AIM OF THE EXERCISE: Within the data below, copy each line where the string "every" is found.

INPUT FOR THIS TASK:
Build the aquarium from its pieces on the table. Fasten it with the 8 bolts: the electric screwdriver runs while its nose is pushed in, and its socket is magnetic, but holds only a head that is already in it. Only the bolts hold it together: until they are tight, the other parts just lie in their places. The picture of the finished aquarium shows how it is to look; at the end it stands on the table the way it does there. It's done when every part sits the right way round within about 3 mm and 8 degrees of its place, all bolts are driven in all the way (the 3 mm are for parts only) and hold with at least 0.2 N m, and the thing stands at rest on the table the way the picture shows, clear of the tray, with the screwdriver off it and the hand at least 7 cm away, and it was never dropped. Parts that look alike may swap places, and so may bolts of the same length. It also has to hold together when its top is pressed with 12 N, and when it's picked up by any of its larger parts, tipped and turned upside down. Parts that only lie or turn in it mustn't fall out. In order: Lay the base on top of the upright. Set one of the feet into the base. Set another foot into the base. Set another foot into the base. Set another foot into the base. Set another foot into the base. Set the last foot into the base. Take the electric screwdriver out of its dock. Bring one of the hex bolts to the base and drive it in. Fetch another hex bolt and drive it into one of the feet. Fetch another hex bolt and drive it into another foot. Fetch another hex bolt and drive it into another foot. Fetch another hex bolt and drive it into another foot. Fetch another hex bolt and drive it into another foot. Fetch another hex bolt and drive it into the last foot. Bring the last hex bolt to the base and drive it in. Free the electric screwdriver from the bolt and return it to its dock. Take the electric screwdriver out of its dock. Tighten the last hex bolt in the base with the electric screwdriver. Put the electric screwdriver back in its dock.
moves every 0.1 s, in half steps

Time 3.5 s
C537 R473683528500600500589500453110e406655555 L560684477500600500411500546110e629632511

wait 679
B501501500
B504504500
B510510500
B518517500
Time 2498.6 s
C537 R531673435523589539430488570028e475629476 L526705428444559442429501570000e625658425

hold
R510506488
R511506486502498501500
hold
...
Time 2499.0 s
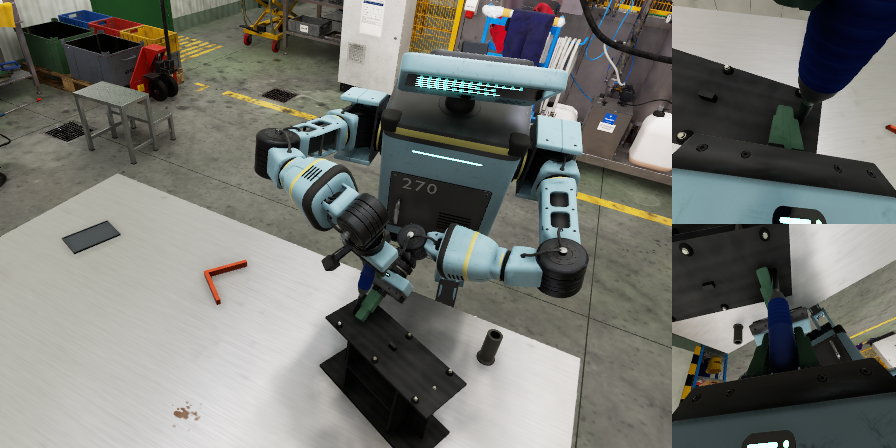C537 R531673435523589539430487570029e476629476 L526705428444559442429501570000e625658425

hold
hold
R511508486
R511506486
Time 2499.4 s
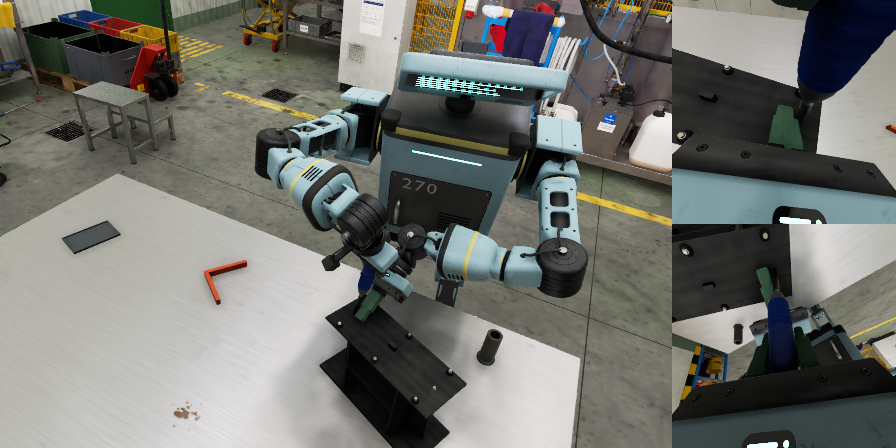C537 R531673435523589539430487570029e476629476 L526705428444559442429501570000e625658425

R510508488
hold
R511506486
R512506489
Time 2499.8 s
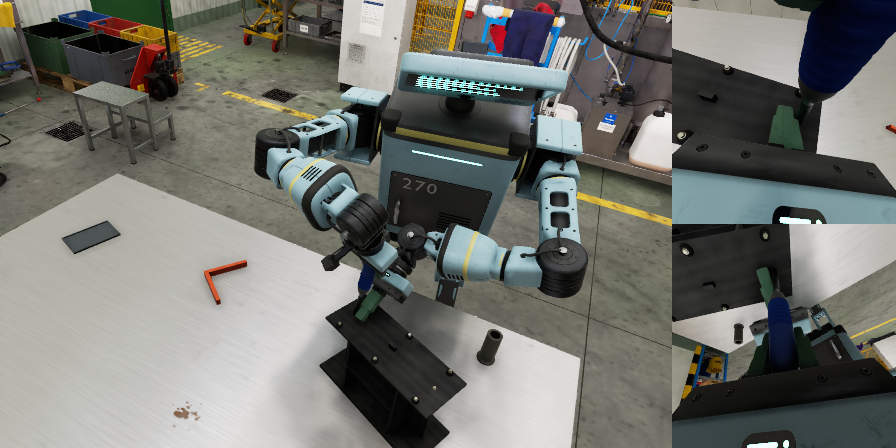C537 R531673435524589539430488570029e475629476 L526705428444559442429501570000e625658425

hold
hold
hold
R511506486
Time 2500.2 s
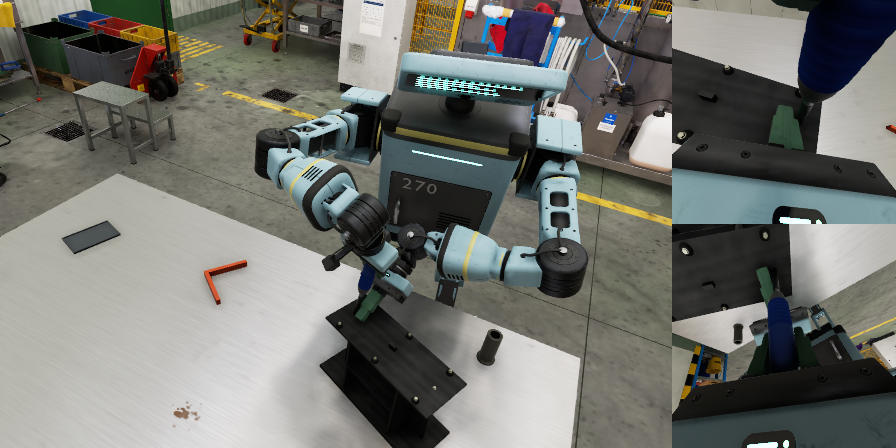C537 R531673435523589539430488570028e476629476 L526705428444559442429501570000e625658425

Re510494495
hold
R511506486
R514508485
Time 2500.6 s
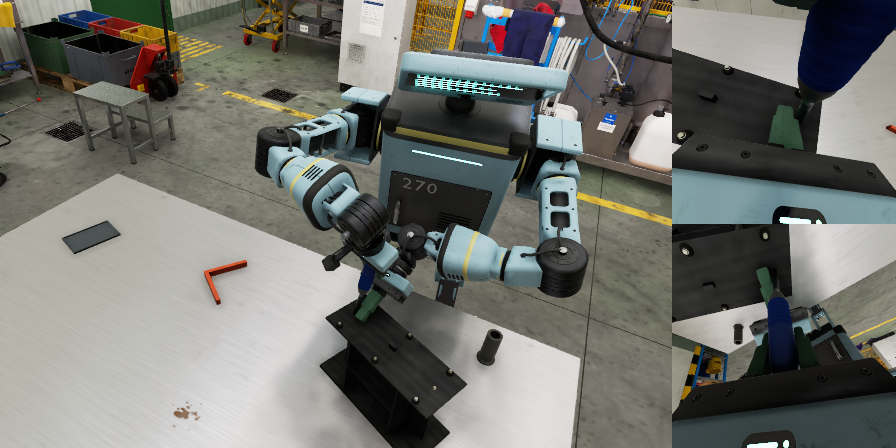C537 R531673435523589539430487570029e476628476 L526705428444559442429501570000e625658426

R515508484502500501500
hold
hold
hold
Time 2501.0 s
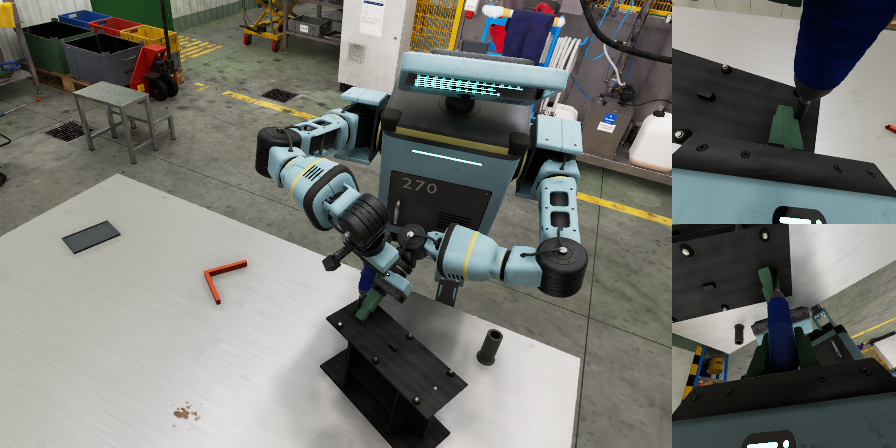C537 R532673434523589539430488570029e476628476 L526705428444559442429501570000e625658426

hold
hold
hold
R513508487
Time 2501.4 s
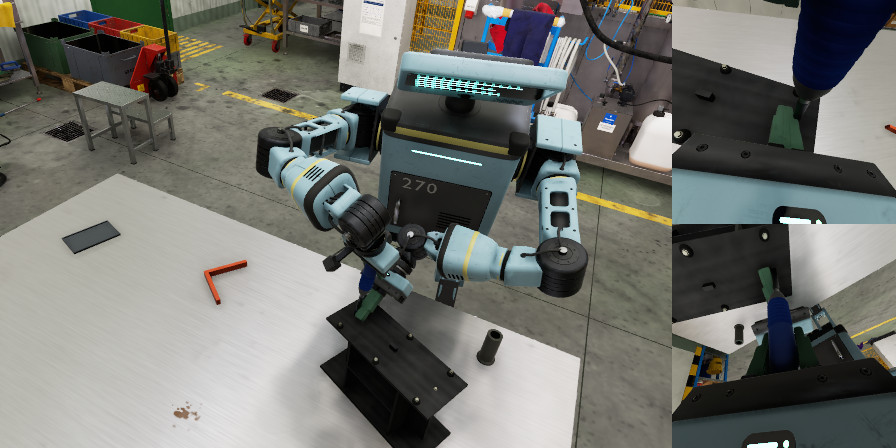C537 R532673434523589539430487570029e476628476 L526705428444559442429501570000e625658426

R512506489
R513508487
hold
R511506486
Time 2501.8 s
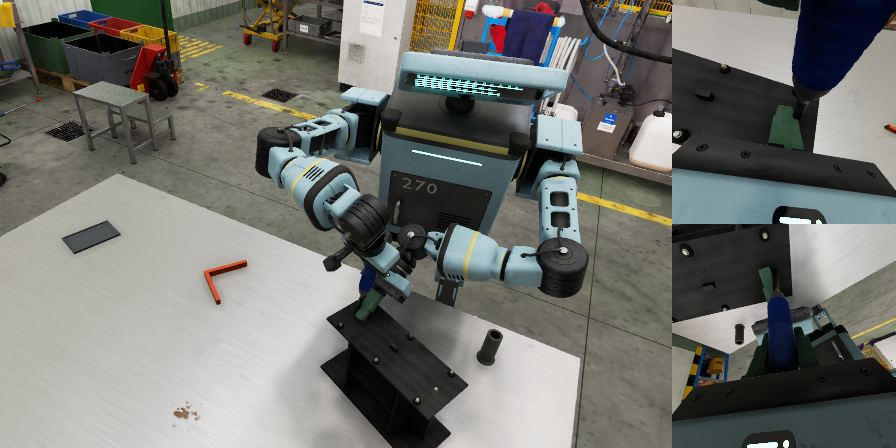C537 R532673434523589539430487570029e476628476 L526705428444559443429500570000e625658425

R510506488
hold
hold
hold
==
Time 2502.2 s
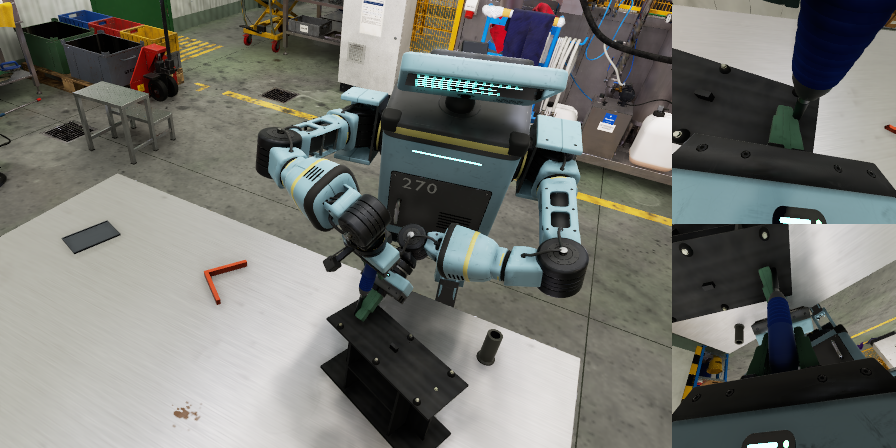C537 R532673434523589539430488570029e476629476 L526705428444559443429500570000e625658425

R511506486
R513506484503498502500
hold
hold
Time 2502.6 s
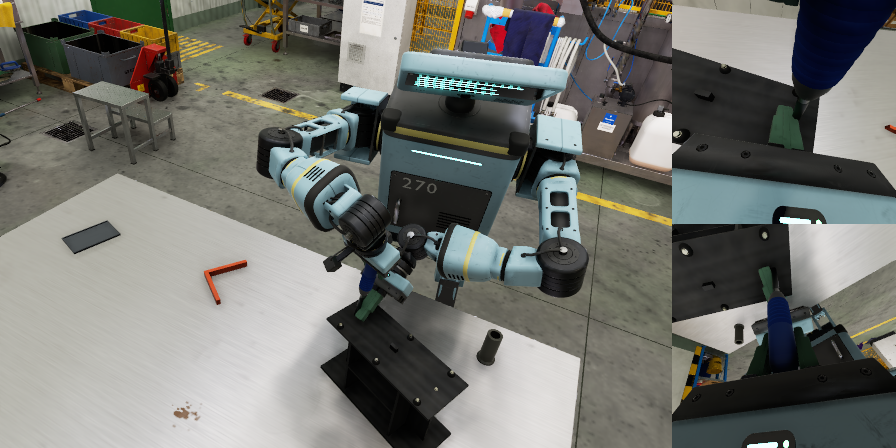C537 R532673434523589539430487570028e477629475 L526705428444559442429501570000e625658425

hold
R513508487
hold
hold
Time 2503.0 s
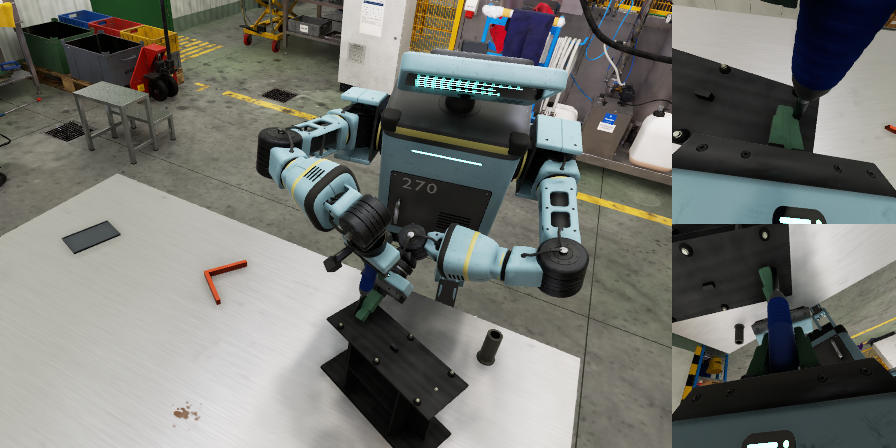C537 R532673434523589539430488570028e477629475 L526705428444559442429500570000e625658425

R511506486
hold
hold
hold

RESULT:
Build the aquarium from its pieces on the table. Fasten it with the 8 bolts: the electric screwdriver runs while its nose is pushed in, and its socket is magnetic, but holds only a head that is already in it. Only the bolts hold it together: until they are tight, the other parts just lie in their places. The picture of the finished aquarium shows how it is to look; at the end it stands on the table the way it does there. It's done when every part sits the right way round within about 3 mm and 8 degrees of its place, all bolts are driven in all the way (the 3 mm are for parts only) and hold with at least 0.2 N m, and the thing stands at rest on the table the way the picture shows, clear of the tray, with the screwdriver off it and the hand at least 7 cm away, and it was never dropped. Parts that look alike may swap places, and so may bolts of the same length. It also has to hold together when its top is pressed with 12 N, and when it's picked up by any of its larger parts, tipped and turned upside down. Parts that only lie or turn in it mustn't fall out. In order: Lay the base on top of the upright. Set one of the feet into the base. Set another foot into the base. Set another foot into the base. Set another foot into the base. Set another foot into the base. Set the last foot into the base. Take the electric screwdriver out of its dock. Bring one of the hex bolts to the base and drive it in. Fetch another hex bolt and drive it into one of the feet. Fetch another hex bolt and drive it into another foot. Fetch another hex bolt and drive it into another foot. Fetch another hex bolt and drive it into another foot. Fetch another hex bolt and drive it into another foot. Fetch another hex bolt and drive it into the last foot. Bring the last hex bolt to the base and drive it in. Free the electric screwdriver from the bolt and return it to its dock. Take the electric screwdriver out of its dock. Tighten the last hex bolt in the base with the electric screwdriver. Put the electric screwdriver back in its dock.
moves every 0.1 s, in half steps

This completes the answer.